In this study, the idea of using microencapsulated phase change materials slurry (MPCMS) as a liquid desiccant to achieve “auto internally cooled” dehumidification was verified and investigated experimentally. The results indicated that, the addition of MicroPCMs to LiCl solution significantly improved the dehumidification performance, the temperature-rise of the liquid desiccant could be effectively restrained, and the dehumidification performance of the MPCMS improved with the increase in the amount of MicroPCMs. When the mass concentration of the MicroPCMs reached 2.0%, the moisture removal rate and dehumidification effectiveness increased by 24.0% and 23.1%, respectively. The contribution ratio of the phase change endothermic effect of MicroPCMs to the dehumidification enhancement was 50–60%, the reduction of the MPCMS surface vapor pressure also played an important role.

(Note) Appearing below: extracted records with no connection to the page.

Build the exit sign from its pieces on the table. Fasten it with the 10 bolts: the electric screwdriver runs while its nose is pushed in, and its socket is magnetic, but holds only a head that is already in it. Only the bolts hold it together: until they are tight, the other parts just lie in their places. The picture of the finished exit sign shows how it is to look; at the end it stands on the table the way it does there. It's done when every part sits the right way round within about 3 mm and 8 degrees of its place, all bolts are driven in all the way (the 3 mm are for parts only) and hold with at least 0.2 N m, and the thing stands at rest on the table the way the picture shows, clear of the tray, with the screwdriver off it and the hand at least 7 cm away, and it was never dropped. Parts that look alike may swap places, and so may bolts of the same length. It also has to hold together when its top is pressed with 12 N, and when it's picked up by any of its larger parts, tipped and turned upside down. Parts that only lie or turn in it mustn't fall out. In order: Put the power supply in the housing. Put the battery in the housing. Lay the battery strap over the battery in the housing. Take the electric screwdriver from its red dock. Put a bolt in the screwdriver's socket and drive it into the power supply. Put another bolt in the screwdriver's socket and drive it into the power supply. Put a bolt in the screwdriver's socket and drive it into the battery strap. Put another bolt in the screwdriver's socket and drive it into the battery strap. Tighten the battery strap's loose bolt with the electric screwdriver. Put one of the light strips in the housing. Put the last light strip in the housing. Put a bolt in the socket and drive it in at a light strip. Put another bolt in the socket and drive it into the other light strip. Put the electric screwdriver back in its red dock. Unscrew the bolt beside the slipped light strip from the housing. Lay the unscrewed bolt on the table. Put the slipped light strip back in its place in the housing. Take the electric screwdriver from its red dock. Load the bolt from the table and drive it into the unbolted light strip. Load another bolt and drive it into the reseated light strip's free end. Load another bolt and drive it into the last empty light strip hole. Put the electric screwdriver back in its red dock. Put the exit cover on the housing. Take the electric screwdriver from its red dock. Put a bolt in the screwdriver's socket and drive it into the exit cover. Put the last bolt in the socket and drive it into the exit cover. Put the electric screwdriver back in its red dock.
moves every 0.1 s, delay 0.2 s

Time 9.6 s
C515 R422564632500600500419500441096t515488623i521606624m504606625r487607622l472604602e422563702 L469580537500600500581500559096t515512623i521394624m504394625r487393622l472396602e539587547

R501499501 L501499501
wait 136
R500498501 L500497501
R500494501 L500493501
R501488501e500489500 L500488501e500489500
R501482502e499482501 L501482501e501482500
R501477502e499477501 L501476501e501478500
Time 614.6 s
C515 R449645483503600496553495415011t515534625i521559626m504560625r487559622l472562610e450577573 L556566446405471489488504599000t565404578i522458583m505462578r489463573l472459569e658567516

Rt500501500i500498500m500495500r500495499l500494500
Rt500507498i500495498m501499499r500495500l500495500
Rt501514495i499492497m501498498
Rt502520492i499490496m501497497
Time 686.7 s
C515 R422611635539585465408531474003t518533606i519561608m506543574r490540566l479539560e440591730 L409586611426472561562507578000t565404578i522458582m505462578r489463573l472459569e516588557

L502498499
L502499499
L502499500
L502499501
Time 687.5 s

The impact of several factors on the dehumidification performance, including the mass concentration of the MicroPCMs, temperature and flow rate of the MPCMS, process air inlet state, and flow rate were analyzed. The dehumidification performance was improved most significantly when the MPCMS inlet temperature was close to the onset phase transformation temperature of the MicroPCMs. In addition, empirical correlations with mean relative deviations of 5.1% and 12.74% were proposed to predict the dehumidification effectiveness and the Sherwood number.

Suggested Citation

  • Dong, Honglin & Wang, Dandan & Niu, Xiaofeng & Zhang, Yue & He, Xu & Ke, Qing & Lu, Zhiheng, 2022. "Experimental study on the liquid desiccant dehumidification performance of microencapsulated phase change materials slurry," Energy, Elsevier, vol. 239(PC).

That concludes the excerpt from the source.